Microbiological and clinical aspects of infection associated with Stenotrophomonas maltophilia

M Denton et al. Clin Microbiol Rev. 1998 Jan.

Abstract

The gram-negative bacterium Stenotrophomonas maltophilia is increasingly recognized as an important cause of nosocomial infection. Infection occurs principally, but not exclusively, in debilitated and immunosuppressed individuals. Management of S. maltophilia-associated infection is problematic because many strains of the bacterium manifest resistance to multiple antibiotics.

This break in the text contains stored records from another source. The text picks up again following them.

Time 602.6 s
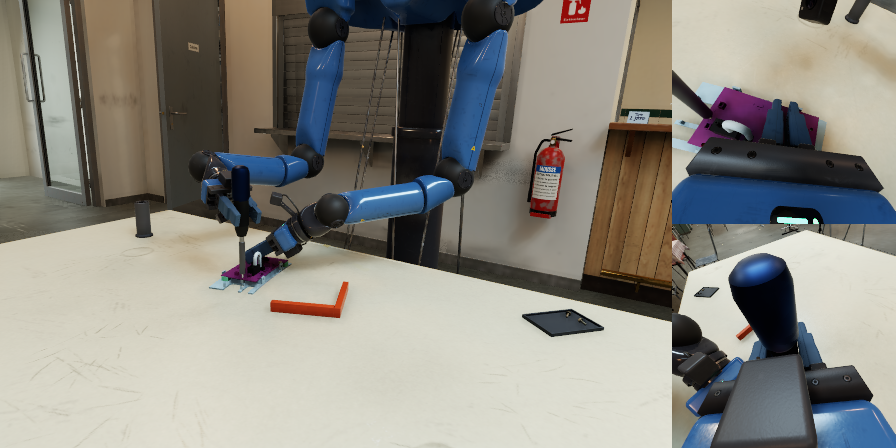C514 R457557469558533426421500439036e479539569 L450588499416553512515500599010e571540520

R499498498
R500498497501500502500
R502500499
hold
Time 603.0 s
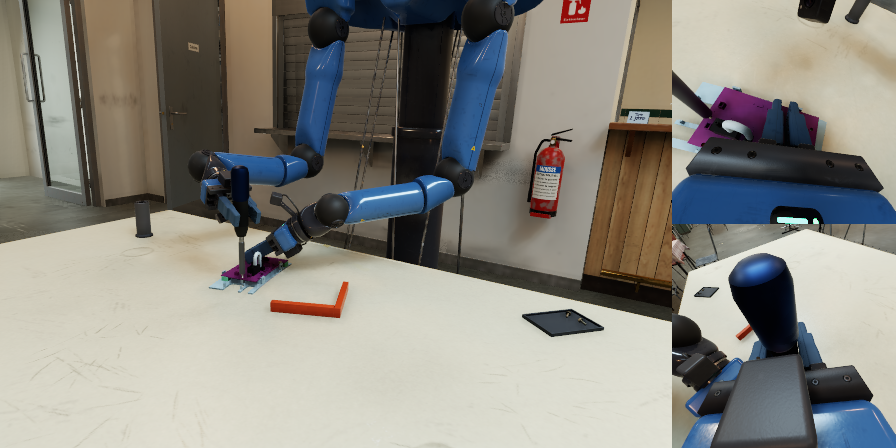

These difficulties are compounded by methodological problems in in vitro susceptibility testing for which there are, as yet, no formal guidelines. Despite its acknowledged importance as a nosocomial pathogen, little is known of the epidemiology of S. maltophilia, and although it is considered an environmental bacterium, its sources and reservoirs are often not readily apparent. Molecular typing systems may contribute to our knowledge of the epidemiology of S. maltophilia infection, thus allowing the development of strategies to interrupt the transmission of the bacterium in the hospital setting. Even less is known of pathogenic mechanisms and putative virulence factors involved in the natural history of S. maltophilia infection and this, coupled with difficulties in distinguishing colonization from true infection, has fostered the view that the bacterium is essentially nonpathogenic. This article aims to review the current taxonomic status of S. maltophilia, and it discusses the laboratory identification of the bacterium. The epidemiology of the organism is considered with particular reference to nosocomial outbreaks, several of which have been investigated by molecular typing techniques. Risk factors for acquisition of the bacterium are also reviewed, and the ever-expanding spectrum of clinical syndromes associated with S. maltophilia is surveyed. Antimicrobial resistance mechanisms, pitfalls in in vitro susceptibility testing, and therapy of S. maltophilia infections are also discussed.